No1 asks, “and how does Bruce feel about this?”



“I haven’t asked him yet. I could call him in I think he’s in the lobby, probably doing push-ups or something.”



The unsuspecting Olympic hero walks in and takes a seat. He smiles and says hello to all at the table. His wife wastes no time and tells him what has been decided about his genitalia. Bruce responds, “You want to cut off what?” It’s decided by a family vote. All jewel covered arms are raised to vote yes and Mr. Jenner will now be known as Ms. Jenner.



A word of advice for Mr. Jenner who seems to be a decent guy, even though he killed a woman with his car, please get the hell out of there. What will these women want to lop off next when the ratings go down? It might be an arm a leg or a vital organ of some kind.



So, I call my lawyer to ask about my name change. He’s not really my lawyer, not like rich guys have a lawyer, he represented me for a DWI last year and got me off with probation. He refuses to give me any advice, screaming something about me not paying his bill for the DWI. When I tell him about how I will become rich and famous with my name change he calls me a nut and hangs up. Just for that I won’t pay his bill even when I have the money.



Next, I call my agent she hasn’t sold either of my books in the three years she has represented me so she won’t take my call.

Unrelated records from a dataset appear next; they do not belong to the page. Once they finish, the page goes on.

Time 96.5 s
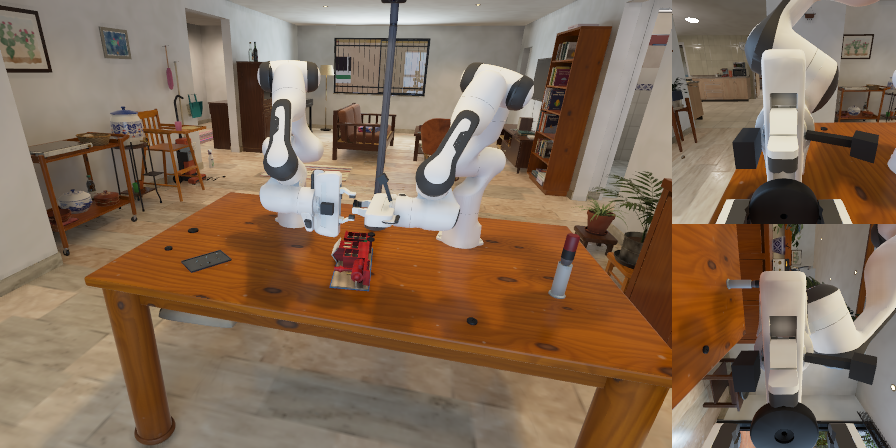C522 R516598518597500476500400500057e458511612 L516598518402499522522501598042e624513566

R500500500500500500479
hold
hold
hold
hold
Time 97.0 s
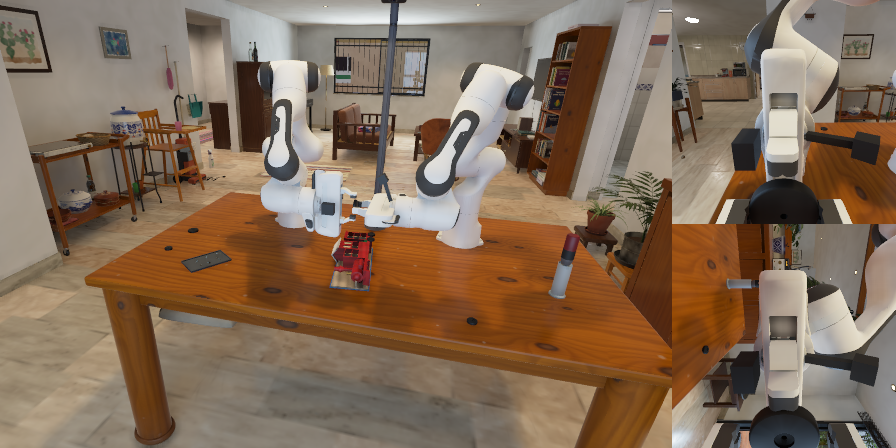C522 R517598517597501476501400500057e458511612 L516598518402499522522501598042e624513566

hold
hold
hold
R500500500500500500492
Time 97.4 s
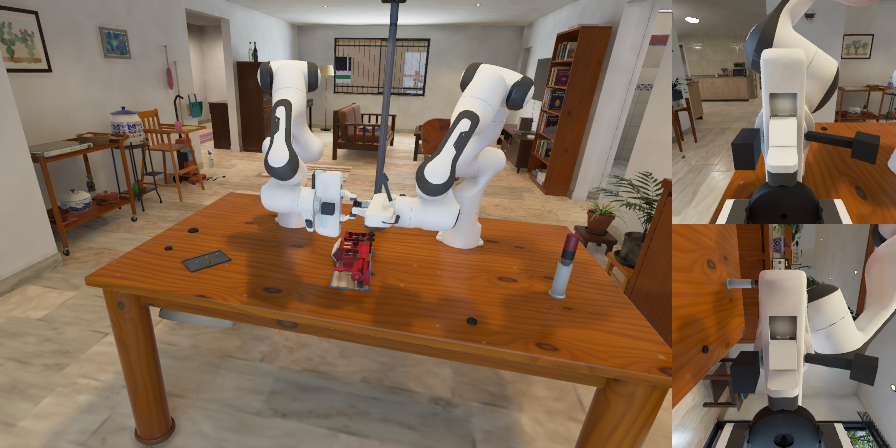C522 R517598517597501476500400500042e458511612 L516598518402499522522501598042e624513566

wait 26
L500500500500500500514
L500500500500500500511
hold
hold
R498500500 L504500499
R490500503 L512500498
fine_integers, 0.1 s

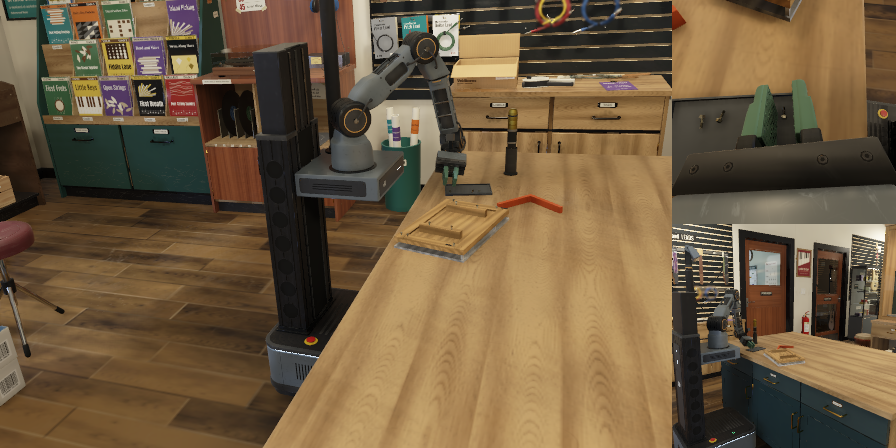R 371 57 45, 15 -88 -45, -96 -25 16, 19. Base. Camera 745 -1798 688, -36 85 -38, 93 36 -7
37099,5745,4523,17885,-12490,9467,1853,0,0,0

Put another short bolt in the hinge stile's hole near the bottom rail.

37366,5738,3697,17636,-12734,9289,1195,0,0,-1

I leave a message and she gets back to me three days later. Doris, the agent, tells me how busy she is with her very successful clients and tries to squeeze me in when possible. I thank her for returning my call when I really want to tell her to kiss my Irish ass. I pitch my idea to her and can’t believe it when she tells me I might be on to something. She says the best seller lists are full of celebrity ghost written garbage. A name might just sell books. We talk for at least an hour, that’s longer than all our previous conversations combined. We agree that with the name change we should also change the title of my first book. After some discussion we agree that instead of The Summer of Felix and Lou the new title will be The Summer of My Huge Fat Ass.



Doris called early the following day. Three big deal publishing houses were suddenly interested in my book. Of course, no one from these houses had read the book but it had that magic name attached. I got a nice deal and Doris got a good commission. Times were good. My next book did even better. I was asked to do many interviews, but I knew I couldn’t. As soon as an interviewer asked me how I was related to the real Kardashian clan I would be finished. I was half expecting to hear from the Kardashians by lawsuit. I never did.

The accolades were becoming a bit embarrassing, the more I refused to do any advertising for my books the better the reviews. The Times called me “The Hemingway of the Buttocks”. Amazon advertised my books by calling me the James Joyce of Junk in the Trunk. The whole thing was exhausting. The checks keep coming to this day. I’m rich and almost famous.

Instead of continuing with the Kardashian scam I started writing under my real name. I’ve had some success but nothing compared to what I had, but at least I can sleep at night.